The World Bank Doing Business 2019 report ranks Tunisia 63rd in terms of ease of starting a business. In North Africa, Tunisia ranked ahead of Egypt (109), Algeria (157), and Libya (186) and behind Mauritania (46) and Morocco (34): http://www.doingbusiness.org/en/data/exploreeconomies/tunisia#DB_sb .
The Agency for Promotion of Industry and Innovation (APII) is the focal point for business registration generally for new businesses. Online project declaration for industry or service sector projects for both domestic and foreign investment is available at: www.tunisieindustrie.nat.tn/en/doc.asp?mcat=16&mrub=122
APII has attempted to simplify the business registration process by creating a one-stop shop that offers registration of legal papers with the tax office, court clerk, official Tunisian gazette, and customs. This one-stop shop also houses consultants from the Investment Promotion Agency (API), Ministry of Employment, National Social Security Authority (CNSS), post office, Ministry of Interior, and the Ministry of Trade. Registration may face delays as some agencies may have longer internal processes. Prior to registration business must first initiate an online declaration of intent, to which APII provides a notification of receipt within 24 hours.

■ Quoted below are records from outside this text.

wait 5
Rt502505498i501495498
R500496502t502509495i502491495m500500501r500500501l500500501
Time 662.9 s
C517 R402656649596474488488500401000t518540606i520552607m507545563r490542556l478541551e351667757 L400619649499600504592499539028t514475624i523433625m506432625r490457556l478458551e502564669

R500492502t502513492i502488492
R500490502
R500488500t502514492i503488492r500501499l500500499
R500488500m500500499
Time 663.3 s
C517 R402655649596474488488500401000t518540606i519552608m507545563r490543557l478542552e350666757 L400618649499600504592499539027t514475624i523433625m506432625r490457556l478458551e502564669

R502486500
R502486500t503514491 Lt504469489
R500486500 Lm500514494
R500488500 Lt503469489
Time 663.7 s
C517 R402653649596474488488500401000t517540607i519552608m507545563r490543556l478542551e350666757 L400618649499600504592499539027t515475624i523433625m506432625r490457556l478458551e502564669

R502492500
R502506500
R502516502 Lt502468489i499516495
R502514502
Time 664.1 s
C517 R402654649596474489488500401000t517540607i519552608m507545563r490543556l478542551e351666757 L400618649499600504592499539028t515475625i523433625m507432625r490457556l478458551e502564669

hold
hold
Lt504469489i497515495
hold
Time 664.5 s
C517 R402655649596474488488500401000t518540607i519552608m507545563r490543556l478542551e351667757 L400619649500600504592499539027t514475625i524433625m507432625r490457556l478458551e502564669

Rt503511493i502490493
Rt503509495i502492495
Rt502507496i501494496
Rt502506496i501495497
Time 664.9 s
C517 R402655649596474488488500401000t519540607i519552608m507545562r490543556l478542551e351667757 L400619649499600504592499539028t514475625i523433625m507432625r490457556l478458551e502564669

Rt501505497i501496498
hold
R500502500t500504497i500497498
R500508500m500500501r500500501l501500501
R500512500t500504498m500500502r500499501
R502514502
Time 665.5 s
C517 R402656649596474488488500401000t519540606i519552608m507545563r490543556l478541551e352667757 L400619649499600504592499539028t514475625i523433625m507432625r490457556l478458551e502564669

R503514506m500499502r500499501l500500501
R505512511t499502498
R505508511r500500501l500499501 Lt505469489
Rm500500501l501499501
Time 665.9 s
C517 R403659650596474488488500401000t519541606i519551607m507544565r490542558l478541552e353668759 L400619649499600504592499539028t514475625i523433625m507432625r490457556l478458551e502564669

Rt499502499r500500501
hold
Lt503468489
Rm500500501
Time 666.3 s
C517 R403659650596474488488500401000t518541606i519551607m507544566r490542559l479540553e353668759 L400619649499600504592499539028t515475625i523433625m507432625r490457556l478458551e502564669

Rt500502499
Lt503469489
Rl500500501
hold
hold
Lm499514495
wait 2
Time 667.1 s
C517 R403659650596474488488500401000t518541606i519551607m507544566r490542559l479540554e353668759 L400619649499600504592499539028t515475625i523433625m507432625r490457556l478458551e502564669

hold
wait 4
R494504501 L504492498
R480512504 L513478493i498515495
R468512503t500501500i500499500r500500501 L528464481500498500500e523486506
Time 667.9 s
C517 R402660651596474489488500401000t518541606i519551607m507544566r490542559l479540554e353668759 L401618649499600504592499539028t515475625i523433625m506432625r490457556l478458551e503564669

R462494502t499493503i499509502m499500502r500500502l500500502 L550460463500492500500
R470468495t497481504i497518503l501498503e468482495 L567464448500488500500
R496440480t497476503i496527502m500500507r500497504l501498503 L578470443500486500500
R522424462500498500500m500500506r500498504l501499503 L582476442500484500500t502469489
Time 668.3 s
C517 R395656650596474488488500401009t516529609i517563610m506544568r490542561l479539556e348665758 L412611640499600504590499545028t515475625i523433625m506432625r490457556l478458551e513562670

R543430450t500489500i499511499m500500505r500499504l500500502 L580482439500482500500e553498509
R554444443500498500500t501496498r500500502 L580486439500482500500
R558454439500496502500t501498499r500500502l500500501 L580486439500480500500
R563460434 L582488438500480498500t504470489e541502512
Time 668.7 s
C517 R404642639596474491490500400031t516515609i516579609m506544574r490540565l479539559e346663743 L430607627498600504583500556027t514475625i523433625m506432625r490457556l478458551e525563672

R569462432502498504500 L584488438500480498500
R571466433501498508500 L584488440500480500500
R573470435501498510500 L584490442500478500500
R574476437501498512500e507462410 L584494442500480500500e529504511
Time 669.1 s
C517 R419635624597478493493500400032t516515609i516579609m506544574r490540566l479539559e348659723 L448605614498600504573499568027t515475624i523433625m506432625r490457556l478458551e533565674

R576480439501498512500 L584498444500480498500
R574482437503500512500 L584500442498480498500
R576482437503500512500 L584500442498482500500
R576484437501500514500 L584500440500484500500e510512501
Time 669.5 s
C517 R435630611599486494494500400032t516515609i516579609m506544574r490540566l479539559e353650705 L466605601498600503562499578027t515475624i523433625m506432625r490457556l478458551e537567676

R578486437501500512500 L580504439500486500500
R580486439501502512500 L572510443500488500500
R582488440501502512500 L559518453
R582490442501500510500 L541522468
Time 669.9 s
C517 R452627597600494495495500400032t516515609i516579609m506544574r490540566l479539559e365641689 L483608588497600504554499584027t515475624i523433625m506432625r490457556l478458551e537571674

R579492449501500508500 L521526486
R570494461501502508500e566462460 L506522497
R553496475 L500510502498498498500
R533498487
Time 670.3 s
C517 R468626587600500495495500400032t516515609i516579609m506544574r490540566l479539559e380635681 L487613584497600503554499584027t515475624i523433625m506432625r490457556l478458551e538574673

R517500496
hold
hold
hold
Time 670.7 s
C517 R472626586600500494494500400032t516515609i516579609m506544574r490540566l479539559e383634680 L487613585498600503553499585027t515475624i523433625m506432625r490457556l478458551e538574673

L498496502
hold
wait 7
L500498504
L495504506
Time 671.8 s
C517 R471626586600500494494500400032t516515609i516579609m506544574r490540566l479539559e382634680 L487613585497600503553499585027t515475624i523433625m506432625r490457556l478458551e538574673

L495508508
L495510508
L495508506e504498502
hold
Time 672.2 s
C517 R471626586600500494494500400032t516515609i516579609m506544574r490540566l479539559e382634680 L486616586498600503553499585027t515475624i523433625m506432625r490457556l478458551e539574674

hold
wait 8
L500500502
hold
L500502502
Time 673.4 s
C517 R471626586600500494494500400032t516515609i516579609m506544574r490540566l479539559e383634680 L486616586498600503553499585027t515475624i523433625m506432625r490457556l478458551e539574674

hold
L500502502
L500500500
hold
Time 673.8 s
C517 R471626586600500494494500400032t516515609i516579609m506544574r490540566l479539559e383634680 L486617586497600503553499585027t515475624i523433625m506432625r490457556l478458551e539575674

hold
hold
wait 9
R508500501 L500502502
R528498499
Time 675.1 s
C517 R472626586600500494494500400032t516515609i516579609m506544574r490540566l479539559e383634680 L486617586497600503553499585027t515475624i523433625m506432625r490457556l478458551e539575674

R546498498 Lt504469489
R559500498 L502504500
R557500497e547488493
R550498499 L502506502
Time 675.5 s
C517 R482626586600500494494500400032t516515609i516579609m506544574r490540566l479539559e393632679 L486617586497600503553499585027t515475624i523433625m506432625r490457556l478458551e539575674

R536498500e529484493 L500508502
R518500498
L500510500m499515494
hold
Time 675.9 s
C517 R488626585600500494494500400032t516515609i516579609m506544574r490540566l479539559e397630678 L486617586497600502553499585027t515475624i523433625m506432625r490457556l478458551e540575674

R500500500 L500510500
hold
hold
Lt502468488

The World Bank’s Doing Business 2019 report indicates that business registration takes an average of 8 days and costs about USD 115 (350 Tunisian dinars): http://www.doingbusiness.org/en/data/exploreeconomies/tunisia#DB_sb .
For agriculture and fisheries, business registration information can be found at: www.apia.com.tn .
In the tourism industry, companies must register with the National Office for Tourism at: http://www.tourisme.gov.tn/pour-investir/prestations-administratives.html.
The central point of contact for established foreign investors and companies is the Foreign Investment Promotion Agency (FIPA): http://www.investintunisia.tn .
The GOT does not incentivize outward investment, and capital transfer abroad is tightly controlled by the Central Bank.